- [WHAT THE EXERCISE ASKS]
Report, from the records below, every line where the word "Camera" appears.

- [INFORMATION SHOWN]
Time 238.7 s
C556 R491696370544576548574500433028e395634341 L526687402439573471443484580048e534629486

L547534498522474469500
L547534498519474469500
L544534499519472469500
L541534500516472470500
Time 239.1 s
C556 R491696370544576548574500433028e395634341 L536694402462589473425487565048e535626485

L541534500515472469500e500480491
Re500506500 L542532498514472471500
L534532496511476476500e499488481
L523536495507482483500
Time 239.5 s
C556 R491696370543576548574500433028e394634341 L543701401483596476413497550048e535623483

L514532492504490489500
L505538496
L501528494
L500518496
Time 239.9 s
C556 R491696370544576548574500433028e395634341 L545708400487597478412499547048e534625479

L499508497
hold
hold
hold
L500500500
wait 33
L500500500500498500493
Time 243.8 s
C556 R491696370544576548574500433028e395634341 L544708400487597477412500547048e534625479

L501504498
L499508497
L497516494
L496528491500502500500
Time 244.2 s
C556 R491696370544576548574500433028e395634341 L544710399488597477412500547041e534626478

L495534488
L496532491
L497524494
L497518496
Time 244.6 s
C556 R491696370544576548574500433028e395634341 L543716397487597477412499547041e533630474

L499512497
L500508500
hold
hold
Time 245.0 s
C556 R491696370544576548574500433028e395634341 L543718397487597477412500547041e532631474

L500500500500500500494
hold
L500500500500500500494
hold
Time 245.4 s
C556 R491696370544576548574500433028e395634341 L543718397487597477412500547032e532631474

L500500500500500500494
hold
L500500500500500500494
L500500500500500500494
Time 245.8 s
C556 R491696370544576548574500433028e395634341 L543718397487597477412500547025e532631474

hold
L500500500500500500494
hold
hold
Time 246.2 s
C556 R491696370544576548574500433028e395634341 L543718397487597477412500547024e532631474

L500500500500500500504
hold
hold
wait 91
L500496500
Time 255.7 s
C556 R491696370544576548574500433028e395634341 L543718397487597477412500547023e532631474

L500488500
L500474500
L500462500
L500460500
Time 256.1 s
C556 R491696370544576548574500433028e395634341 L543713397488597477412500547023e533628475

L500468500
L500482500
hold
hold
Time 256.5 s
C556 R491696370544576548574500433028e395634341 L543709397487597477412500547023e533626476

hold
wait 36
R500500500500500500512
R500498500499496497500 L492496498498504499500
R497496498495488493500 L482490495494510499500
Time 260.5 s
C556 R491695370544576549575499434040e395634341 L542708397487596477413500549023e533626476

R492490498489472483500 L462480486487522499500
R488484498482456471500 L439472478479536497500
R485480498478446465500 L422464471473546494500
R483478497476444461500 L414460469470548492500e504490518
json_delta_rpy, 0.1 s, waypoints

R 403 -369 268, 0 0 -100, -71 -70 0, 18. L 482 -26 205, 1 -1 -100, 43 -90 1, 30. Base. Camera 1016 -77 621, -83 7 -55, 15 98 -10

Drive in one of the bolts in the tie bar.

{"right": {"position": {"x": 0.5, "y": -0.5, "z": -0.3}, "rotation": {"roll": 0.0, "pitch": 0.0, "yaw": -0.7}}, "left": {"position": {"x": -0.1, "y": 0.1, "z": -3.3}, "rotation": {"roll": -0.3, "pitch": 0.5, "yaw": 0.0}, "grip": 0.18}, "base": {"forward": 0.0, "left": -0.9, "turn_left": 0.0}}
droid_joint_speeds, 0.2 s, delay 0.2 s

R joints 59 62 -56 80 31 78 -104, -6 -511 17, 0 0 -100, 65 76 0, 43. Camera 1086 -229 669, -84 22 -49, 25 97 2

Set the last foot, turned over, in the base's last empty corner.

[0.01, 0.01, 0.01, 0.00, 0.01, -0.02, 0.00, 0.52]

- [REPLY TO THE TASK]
R 403 -369 268, 0 0 -100, -71 -70 0, 18. L 482 -26 205, 1 -1 -100, 43 -90 1, 30. Base. Camera 1016 -77 621, -83 7 -55, 15 98 -10
R joints 59 62 -56 80 31 78 -104, -6 -511 17, 0 0 -100, 65 76 0, 43. Camera 1086 -229 669, -84 22 -49, 25 97 2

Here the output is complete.